He Lost a $923M Fortune in a Dump, Now He’s Dumping a Coin on Us

James Howells, the Welshman who famously binned a fortune in Bitcoin, has finally given up on digging through garbage and decided to build a blockchain instead. Because if you can’t literally reclaim your $923 million, why not figuratively do it with your own coin?
After 12 years of pleading, suing, negotiating, and even offering to buy a landfill, Howells has pivoted from waste management to web3. The plan? Launch a Bitcoin layer-2 named Ceiniog. And yes, it’s “backed” by the 8,000 BTC he can’t actually access. Somewhere, Satoshi is nervously sweating.
The $923 Million Mistake
It all began in 2013, during an office cleanup. A hard drive containing the keys to 8,000 Bitcoin, then worth a few sandwiches, now nearly a billion dollars, was tossed out by Howells’ then-girlfriend. The drive was traced to a landfill in Newport, Wales, where it’s presumably chilling under 15 feet of expired yogurt and printer cartridges.
What followed was more than a decade of landfill drama. Howells tried lawsuits, investors, high-tech recovery plans, even offering Newport City Council $3.3 million to just buy the dump. They ghosted him harder than an ex on read receipts.
“I might as well go speak to a brick wall,” Howells told Decrypt, after receiving no replies to his July letters offering a solution that would’ve saved the council $40 million in landfill upkeep. “What’s the f*cking point?”
Enter: Ceiniog Coin
And so, like any true crypto believer denied by bureaucracy, Howells went full phoenix-mode: rising from the ashes of his hard drive to announce a new layer-2 network named Ceiniog, after the ancient Welsh penny.
The pitch? Ceiniog will be backed by his buried treasure.
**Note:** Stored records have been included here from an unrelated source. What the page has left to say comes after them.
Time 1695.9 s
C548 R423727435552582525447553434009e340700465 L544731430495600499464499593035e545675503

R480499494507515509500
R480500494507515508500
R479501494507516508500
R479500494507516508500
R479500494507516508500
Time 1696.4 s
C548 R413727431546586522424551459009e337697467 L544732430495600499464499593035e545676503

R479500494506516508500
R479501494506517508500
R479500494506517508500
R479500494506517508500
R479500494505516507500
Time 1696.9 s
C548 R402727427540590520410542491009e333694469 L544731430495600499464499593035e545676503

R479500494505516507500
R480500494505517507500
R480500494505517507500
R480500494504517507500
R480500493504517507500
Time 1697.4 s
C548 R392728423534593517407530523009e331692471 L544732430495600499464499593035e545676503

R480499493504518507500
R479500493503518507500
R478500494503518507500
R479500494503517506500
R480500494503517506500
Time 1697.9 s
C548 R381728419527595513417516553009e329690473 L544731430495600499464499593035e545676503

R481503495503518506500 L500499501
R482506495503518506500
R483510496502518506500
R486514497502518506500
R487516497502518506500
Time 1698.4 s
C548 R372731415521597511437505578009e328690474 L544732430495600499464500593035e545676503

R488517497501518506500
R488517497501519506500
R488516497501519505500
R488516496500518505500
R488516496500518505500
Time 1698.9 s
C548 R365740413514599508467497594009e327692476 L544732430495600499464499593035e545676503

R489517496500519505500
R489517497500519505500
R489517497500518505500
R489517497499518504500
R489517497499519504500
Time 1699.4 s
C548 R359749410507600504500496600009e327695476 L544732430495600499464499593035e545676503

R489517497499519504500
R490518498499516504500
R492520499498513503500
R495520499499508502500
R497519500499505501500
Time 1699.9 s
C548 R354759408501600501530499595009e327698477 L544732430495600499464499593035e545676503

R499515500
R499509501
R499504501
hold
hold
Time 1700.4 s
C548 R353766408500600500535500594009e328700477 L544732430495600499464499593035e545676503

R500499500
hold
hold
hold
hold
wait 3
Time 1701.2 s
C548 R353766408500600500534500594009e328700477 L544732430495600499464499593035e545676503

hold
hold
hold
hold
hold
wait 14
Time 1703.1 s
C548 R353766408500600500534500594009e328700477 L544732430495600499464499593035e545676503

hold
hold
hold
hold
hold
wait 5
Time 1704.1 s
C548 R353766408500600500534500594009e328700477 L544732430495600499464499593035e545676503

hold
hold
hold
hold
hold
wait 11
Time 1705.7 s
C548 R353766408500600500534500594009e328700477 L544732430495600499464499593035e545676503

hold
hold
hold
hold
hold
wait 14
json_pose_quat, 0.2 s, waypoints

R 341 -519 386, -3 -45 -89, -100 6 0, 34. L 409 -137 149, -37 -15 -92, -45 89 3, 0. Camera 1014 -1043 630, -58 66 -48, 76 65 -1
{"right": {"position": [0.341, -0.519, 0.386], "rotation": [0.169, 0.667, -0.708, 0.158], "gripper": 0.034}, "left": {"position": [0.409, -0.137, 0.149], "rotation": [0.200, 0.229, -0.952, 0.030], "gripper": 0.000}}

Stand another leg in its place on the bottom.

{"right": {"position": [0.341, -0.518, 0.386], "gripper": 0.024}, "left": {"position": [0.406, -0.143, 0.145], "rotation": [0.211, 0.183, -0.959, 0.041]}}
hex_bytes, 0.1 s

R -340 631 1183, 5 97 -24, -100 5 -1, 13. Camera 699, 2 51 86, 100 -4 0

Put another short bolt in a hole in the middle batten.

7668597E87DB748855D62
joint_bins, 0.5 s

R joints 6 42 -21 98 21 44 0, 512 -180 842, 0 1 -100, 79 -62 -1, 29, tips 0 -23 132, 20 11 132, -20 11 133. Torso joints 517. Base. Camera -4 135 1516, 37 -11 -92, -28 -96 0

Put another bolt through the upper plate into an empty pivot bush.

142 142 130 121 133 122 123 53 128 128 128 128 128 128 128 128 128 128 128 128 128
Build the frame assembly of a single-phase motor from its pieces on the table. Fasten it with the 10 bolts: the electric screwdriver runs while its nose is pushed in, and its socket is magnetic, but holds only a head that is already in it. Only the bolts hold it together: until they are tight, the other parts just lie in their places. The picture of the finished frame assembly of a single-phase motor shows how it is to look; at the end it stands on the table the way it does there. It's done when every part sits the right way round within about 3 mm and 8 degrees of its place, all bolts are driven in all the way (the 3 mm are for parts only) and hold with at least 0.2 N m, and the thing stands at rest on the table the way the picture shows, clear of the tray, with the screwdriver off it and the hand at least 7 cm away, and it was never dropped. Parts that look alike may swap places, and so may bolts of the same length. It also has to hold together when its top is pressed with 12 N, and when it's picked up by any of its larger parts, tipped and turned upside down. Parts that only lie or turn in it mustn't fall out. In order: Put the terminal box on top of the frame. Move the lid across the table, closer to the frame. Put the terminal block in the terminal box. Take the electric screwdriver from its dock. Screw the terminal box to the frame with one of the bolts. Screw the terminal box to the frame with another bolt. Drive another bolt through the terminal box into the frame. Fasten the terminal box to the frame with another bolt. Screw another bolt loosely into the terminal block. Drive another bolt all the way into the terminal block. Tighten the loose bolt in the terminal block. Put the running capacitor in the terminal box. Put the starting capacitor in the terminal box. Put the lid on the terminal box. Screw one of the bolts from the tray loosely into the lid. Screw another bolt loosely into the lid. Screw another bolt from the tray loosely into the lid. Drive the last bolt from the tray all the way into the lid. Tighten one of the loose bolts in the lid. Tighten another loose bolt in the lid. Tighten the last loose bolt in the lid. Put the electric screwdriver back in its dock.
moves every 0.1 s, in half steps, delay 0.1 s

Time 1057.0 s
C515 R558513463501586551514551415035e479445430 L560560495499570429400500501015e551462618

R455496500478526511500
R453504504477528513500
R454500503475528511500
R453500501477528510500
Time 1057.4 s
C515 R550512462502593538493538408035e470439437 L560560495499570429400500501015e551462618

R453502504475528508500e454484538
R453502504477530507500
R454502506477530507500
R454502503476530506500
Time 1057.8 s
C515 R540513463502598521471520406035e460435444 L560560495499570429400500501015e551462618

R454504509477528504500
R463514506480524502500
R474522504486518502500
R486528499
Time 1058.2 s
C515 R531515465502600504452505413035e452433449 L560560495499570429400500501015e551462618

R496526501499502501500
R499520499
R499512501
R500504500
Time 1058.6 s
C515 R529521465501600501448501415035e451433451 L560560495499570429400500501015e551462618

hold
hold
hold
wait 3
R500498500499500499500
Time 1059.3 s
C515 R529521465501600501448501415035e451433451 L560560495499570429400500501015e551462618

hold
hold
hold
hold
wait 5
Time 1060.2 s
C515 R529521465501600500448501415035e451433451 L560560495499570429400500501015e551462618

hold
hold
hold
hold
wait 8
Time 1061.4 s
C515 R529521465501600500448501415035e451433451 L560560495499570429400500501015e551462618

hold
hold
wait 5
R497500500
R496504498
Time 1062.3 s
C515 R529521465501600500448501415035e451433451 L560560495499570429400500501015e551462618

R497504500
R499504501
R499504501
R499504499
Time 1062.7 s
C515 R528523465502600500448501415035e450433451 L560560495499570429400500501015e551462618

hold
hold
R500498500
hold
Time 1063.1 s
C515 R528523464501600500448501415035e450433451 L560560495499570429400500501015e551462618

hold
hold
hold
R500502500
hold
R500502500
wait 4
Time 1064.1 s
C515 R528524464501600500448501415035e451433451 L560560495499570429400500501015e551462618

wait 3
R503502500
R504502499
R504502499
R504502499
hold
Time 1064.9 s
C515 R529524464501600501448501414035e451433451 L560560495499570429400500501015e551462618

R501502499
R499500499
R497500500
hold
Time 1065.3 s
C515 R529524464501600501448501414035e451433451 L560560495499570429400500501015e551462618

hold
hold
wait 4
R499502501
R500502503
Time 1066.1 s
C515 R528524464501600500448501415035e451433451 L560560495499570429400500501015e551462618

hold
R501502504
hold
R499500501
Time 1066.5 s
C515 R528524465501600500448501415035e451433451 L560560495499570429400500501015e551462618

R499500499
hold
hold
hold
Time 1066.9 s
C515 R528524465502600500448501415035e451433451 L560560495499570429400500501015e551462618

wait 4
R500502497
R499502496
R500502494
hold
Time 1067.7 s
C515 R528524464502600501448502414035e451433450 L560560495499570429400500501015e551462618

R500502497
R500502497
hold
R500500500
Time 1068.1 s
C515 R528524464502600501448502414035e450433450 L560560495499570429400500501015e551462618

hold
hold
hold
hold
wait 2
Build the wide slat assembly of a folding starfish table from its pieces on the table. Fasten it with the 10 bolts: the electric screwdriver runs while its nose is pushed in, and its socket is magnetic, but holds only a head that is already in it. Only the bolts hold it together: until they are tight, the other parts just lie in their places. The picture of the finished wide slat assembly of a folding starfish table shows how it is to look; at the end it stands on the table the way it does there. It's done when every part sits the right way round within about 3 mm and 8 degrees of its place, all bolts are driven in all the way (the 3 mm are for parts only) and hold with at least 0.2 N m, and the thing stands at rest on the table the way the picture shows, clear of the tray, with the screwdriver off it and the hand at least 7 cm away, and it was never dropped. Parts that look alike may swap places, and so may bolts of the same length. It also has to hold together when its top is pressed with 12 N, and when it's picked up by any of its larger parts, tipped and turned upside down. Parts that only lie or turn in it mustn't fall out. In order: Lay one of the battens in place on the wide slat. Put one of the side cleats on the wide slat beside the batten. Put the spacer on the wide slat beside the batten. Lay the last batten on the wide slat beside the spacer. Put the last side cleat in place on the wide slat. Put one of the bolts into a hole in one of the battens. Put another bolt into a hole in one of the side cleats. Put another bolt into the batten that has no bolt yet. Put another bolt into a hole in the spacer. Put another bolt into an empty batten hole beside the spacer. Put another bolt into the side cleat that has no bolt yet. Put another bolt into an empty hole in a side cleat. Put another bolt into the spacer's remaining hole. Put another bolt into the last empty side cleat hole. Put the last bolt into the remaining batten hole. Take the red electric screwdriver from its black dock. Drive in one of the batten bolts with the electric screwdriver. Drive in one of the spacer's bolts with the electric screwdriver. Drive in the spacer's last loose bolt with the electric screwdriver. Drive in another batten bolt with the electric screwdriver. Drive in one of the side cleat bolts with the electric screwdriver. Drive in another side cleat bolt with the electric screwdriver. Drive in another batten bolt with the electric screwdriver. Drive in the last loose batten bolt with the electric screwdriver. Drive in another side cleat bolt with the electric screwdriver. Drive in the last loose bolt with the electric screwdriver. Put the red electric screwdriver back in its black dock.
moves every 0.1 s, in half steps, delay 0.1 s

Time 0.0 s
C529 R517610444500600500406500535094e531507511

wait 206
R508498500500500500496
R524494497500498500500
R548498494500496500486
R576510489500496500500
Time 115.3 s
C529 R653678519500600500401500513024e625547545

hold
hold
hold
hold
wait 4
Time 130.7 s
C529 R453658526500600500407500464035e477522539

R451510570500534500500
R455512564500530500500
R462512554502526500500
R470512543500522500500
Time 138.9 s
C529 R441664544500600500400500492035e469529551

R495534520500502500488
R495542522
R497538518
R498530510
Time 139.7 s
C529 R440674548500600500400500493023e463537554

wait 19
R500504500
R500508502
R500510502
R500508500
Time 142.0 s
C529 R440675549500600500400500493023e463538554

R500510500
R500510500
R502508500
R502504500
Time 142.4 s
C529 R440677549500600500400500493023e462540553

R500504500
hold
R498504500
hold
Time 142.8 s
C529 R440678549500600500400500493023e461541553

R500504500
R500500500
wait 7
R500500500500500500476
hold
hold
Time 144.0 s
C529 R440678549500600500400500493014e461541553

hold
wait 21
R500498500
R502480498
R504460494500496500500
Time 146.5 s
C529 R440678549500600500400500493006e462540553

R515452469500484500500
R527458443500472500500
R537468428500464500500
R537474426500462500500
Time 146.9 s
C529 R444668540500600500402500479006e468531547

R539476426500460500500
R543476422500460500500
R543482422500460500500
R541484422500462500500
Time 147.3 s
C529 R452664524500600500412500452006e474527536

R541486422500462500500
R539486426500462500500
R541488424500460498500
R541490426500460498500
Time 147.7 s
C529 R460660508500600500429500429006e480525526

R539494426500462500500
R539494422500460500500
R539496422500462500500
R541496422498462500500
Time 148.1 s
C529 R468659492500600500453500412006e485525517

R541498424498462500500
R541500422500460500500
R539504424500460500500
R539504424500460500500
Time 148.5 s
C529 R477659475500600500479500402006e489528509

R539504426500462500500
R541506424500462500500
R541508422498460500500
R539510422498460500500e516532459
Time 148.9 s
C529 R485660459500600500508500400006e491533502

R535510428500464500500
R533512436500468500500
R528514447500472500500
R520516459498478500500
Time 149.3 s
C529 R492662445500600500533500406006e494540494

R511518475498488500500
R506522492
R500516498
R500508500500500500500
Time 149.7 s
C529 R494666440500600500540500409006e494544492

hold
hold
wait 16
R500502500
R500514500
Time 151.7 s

Not backed as in “you can redeem it,” but backed in the sense that “you can see it on-chain, and trust that it’s stuck forever.” A sort of vault: full of Bitcoin, as long as no one opens it.
“It’s like the gold standard,” he said. “Except the gold is in a garbage pile, and the banknotes are… me.”
A Coin Fueled by Spite
While many crypto projects are powered by vision or innovation, Ceiniog is unapologetically powered by rage. Howells’ real goal? To turn Newport into a blockchain hub despite the city council, and possibly out of pure revenge.
“I want to ram crypto down their f*cking throats till they sht it to the f*cking death,” he told Decrypt, in what may be the most passionate crypto mission statement ever uttered.
His dream? When Newport is broke and desperate, he’ll swoop in, buy the landfill, and build a Scrooge McDuck money bin on top. It’s not a metaphor. That is literally his plan.
Backed… How Exactly?
Let’s be clear: Ceiniog tokens aren’t redeemable for the Bitcoin in the ground. Because, well, the private keys are in a landfill.
But Howells insists the Bitcoin is still there, and as long as it remains untouched, Ceiniog has “theoretical value.” Think of it as a meme coin with a backstory more tragic than any docuseries.
“Most ICOs are backed by thin air,” Howells argued. “Mine is backed by garbage.” (He didn’t actually say that. But he could have.)
What’s Next?
Ceiniog’s initial coin offering is planned for late 2025, with early tokens sold at a discount to his ghost-Bitcoin’s current valuation. If enough people buy into the story (and the spite) it could hit his dream market cap of $923 million, making it the 81st biggest crypto.
And somewhere in Newport, the council might just hear the faint echo of “I told you so” carried on a blockchain.